After receiving the MEN Theatre Award last year for best fringe production for the delightful Islanders (possibly the last ever to do so), Dick Curran returns to 24:7 with his new play Keep It Simple.
Set somewhere in Cumbria (there are references to the Laurel and Hardy Museum in Ulverston) on the eve of Sabena and Gawain's wedding, the immediate family gathers for the event. Mother Kate, a magazine agony aunt for teenagers, is building up to telling her second husband, chiropodist Doug, that she is pregnant while also worrying about the imminent arrival of her first husband and father to Sabena, poet Ted, whose personality is rather different from Doug's.
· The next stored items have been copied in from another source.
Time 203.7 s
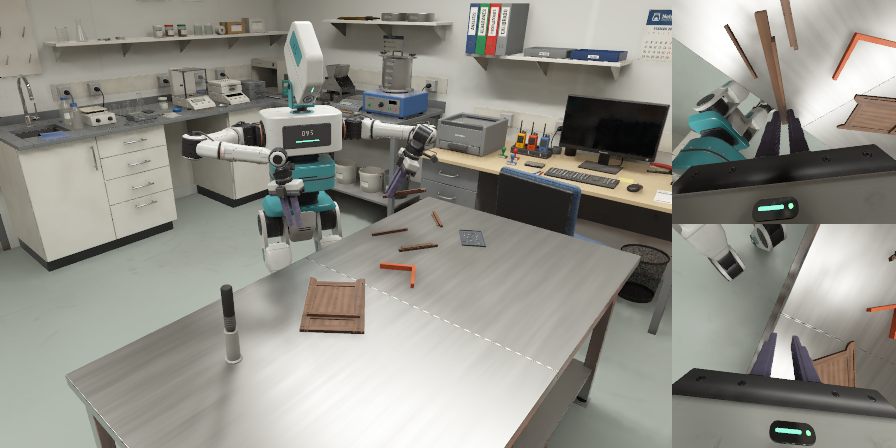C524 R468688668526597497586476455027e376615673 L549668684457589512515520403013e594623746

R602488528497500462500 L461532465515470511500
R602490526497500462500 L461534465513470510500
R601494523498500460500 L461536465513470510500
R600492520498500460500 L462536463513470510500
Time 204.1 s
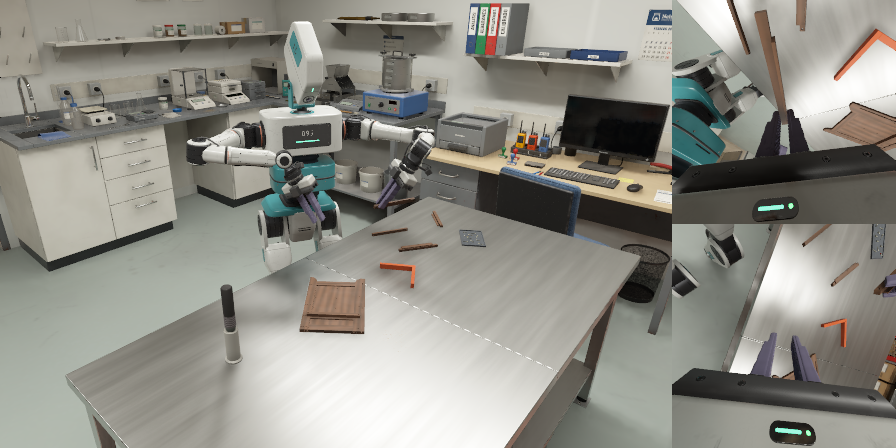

After a potential cake disaster is averted and a bit too much wine and whisky is downed by the fathers of the bride the night before plus a few misunderstandings over exactly who is pregnant, a walk in the woods is suggested to clear a few heads before the big event.
There is something a bit old-fashioned and pseudo-Ayckbourn about this gentle comedy but without any of Ayckbourn's sharp social observations, experimental structure or complex characterisations. In fact the characters range from the comic caricature to the barely-characterised plot device and there is very little threat to anything in their comfortable world to make the audience wonder or care about what is going to happen.
This isn't helped by a production that is a little slack at times and some unconvincing acting, with the exception of Shelley O'Brien trying to hold everything together as Kate and Rachel Teate who manages to create a fairly convincing character out of very little material as Sabena.
There is some gentle, amiable fun to be had watching this play and certainly there are funny moments, but after the marriage of a good script and a lovely production that Curran's last 24:7 play achieved this is somewhat of a disappointment.